四人出門奪路走,他們都道黑店害人,因而未行小路,專挑豫章城最長的通衢大街跑,將動靜鬧得很大。
有江湖人披衣起夜,兩指豁開一條窗縫,暗中窺看燃起的大火和奔逃的四人,按住兵器猶豫待發。
錢阿六塊頭太大,雖然身體沒有想像般的僵硬難挪,但也做不到健步如飛,跑了未多時,人向前一甫,摔在地上四肢攤開,肥肉鋪落,活像一隻煎蛋。
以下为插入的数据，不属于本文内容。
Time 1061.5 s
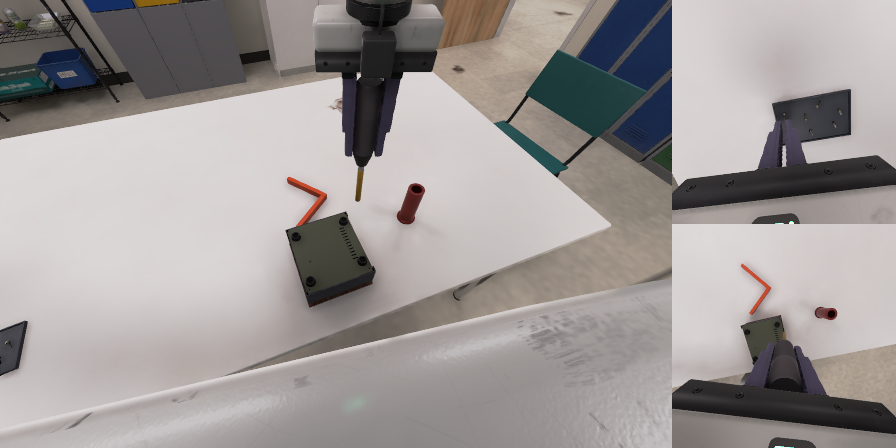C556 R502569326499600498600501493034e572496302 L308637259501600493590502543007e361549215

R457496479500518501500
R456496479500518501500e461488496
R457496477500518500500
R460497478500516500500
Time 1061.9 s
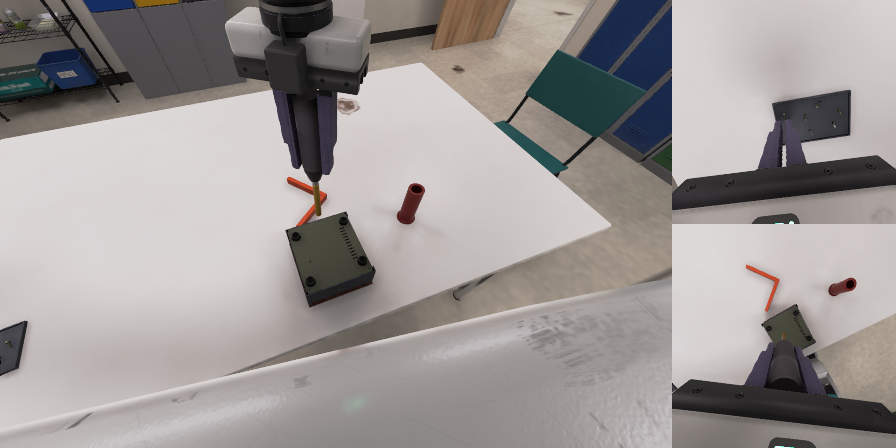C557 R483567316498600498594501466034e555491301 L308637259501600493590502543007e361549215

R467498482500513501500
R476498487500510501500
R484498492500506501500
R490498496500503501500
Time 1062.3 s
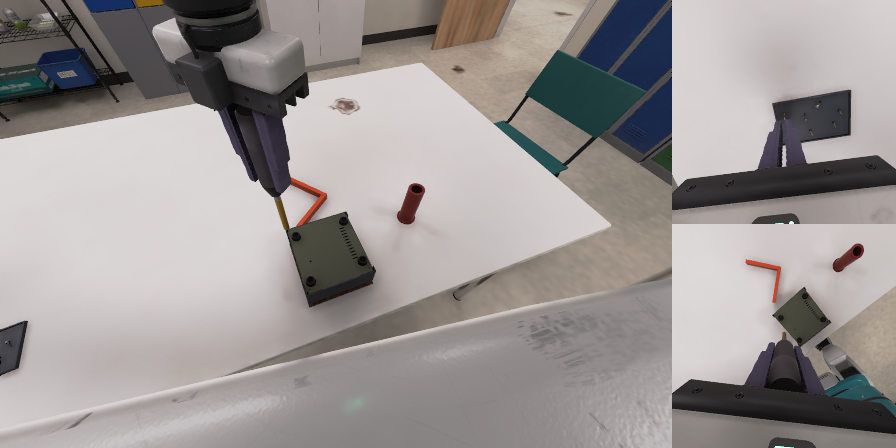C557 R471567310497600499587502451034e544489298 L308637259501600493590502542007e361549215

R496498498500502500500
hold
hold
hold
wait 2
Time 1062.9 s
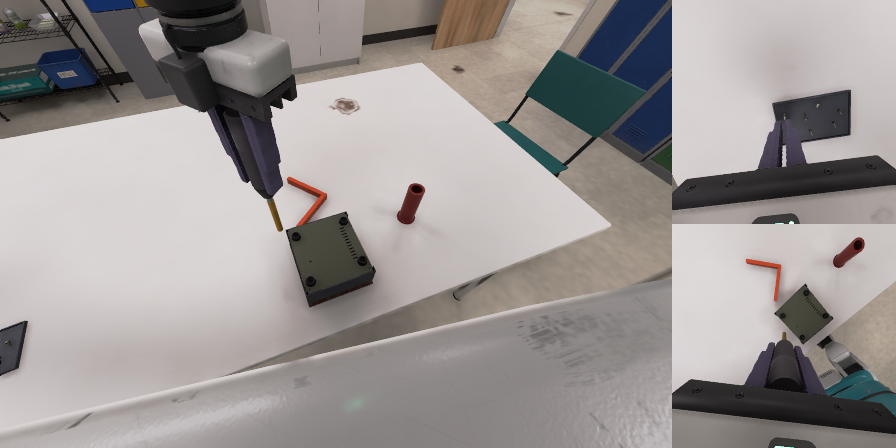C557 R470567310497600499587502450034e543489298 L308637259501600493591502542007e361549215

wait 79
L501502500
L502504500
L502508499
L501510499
被他夾在肋下的江有梅趁機鑽了出來,朝錢阿六屁股踩了一腳借力躍出,握著長劍原路跑回。胖子白白挨了一下,口中「哎呦」,奮力爬了起來:「有梅姑娘,我們好不容易才逃出來,你這會回去不是自投羅網嗎!」
「我整個耳朵里都是哥哥摔下去的慘叫,我受不了了,我要回去救他!姬洛……姬洛他不肯救,我去救還不行嗎!」枔又雙眼紅腫,傷心到頭,這會連眼淚也落不下半滴,整個人似入了魔怔般,腳下不停,頭也不回。
屈不換聞言剎住腳,他和江家兄妹相識不過一日,這女人腦子糊屎拎不清狀況,他不想管這閒事,咬牙去拉胖子,連眼都不想抬一下。